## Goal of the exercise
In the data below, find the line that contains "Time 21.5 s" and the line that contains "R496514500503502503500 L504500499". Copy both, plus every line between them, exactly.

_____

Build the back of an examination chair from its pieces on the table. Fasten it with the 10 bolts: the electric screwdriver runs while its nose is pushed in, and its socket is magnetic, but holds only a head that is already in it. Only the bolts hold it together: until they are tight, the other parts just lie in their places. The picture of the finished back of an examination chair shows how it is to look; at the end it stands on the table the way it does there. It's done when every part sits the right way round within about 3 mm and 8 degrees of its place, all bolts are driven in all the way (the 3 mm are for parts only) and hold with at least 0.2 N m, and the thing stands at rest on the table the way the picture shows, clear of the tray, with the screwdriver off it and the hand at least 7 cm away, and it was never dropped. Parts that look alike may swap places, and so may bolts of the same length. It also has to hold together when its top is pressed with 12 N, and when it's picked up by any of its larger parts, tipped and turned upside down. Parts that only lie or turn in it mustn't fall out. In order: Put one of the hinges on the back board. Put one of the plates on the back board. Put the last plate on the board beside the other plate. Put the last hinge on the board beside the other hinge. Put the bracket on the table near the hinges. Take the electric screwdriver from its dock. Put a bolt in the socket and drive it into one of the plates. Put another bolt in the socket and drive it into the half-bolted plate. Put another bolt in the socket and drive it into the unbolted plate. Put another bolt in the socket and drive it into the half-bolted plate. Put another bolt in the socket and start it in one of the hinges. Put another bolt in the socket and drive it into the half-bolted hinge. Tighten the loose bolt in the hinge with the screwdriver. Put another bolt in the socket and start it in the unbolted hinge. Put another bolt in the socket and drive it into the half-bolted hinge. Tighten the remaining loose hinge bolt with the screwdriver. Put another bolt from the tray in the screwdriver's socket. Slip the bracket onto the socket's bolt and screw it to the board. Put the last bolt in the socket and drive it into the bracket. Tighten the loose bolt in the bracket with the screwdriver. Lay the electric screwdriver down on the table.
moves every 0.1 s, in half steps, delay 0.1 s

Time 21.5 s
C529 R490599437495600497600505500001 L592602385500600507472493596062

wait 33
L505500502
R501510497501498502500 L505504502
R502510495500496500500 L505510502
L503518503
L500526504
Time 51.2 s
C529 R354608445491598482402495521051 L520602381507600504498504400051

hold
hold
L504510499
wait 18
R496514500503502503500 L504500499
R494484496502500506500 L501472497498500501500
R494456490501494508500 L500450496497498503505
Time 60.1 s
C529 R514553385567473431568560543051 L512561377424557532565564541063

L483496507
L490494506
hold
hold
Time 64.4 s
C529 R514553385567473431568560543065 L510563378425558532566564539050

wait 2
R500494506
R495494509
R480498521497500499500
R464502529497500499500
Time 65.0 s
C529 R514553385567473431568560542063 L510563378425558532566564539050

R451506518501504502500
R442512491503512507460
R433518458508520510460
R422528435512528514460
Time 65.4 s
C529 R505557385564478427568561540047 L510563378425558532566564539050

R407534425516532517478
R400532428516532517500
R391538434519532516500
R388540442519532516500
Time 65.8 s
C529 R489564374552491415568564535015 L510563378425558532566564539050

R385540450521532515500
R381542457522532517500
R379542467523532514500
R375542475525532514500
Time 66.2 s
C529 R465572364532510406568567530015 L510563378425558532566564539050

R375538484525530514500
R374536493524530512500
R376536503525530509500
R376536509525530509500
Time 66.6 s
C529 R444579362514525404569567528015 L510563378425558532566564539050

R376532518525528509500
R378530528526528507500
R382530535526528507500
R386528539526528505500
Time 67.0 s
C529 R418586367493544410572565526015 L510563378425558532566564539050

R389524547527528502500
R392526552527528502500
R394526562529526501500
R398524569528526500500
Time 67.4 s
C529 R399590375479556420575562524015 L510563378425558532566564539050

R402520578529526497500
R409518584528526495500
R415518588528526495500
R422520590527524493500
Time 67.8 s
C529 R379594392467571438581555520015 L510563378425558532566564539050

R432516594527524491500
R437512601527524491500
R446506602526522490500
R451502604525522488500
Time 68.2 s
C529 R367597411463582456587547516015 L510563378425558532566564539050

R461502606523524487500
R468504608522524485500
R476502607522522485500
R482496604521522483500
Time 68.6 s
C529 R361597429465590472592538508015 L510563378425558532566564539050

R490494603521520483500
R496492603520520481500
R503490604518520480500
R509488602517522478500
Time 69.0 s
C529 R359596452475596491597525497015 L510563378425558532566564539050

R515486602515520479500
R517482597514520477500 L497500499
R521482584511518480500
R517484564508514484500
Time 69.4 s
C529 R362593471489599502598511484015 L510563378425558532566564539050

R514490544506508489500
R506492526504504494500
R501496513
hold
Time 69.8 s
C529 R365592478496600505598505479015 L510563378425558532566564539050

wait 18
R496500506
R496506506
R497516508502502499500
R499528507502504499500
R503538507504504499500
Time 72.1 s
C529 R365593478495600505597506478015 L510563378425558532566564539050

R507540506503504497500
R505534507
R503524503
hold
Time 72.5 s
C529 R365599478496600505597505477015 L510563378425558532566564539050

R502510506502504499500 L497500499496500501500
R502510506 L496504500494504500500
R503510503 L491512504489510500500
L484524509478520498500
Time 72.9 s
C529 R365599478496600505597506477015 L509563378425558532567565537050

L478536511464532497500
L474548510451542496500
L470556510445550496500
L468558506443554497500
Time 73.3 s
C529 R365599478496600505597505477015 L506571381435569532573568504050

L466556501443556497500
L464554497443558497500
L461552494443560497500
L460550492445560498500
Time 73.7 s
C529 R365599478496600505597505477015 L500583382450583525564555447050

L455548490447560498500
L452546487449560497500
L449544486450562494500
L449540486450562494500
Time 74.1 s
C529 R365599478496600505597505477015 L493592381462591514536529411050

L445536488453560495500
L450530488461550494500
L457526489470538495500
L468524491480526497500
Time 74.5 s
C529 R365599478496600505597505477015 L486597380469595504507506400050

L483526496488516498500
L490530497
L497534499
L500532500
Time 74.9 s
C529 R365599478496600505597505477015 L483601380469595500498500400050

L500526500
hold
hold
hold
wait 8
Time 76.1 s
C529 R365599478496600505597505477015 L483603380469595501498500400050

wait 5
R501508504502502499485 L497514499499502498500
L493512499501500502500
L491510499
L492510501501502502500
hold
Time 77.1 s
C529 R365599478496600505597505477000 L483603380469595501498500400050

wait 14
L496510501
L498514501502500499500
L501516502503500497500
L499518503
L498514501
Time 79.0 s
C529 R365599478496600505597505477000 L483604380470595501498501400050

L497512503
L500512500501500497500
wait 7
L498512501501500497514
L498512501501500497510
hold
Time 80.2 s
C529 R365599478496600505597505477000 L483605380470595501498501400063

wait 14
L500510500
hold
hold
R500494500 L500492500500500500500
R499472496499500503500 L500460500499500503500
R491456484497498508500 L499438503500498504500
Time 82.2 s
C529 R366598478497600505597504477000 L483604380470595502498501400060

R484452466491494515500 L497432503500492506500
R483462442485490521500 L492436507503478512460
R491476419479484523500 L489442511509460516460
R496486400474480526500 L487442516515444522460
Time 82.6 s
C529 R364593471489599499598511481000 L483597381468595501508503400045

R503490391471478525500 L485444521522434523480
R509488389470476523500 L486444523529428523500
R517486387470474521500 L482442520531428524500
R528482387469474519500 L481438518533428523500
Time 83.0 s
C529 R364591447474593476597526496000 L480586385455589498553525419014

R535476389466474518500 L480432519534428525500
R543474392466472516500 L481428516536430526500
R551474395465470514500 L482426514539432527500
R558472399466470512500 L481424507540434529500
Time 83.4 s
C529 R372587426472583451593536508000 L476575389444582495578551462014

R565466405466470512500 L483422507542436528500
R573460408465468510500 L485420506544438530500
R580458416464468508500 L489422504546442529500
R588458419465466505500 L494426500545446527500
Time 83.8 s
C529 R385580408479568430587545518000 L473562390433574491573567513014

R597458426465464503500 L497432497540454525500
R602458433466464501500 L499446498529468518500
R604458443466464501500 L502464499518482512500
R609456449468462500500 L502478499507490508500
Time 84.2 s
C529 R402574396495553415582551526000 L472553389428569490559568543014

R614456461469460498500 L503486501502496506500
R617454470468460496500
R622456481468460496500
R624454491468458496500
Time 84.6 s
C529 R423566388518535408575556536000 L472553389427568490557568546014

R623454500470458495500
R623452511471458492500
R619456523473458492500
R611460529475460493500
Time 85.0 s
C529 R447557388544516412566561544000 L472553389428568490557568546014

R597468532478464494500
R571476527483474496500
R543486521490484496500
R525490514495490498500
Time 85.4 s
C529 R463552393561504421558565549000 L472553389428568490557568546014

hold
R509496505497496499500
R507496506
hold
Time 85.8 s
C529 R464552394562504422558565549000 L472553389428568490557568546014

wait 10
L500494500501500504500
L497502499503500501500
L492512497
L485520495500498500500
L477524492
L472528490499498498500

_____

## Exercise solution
Time 21.5 s
C529 R490599437495600497600505500001 L592602385500600507472493596062

wait 33
L505500502
R501510497501498502500 L505504502
R502510495500496500500 L505510502
L503518503
L500526504
Time 51.2 s
C529 R354608445491598482402495521051 L520602381507600504498504400051

hold
hold
L504510499
wait 18
R496514500503502503500 L504500499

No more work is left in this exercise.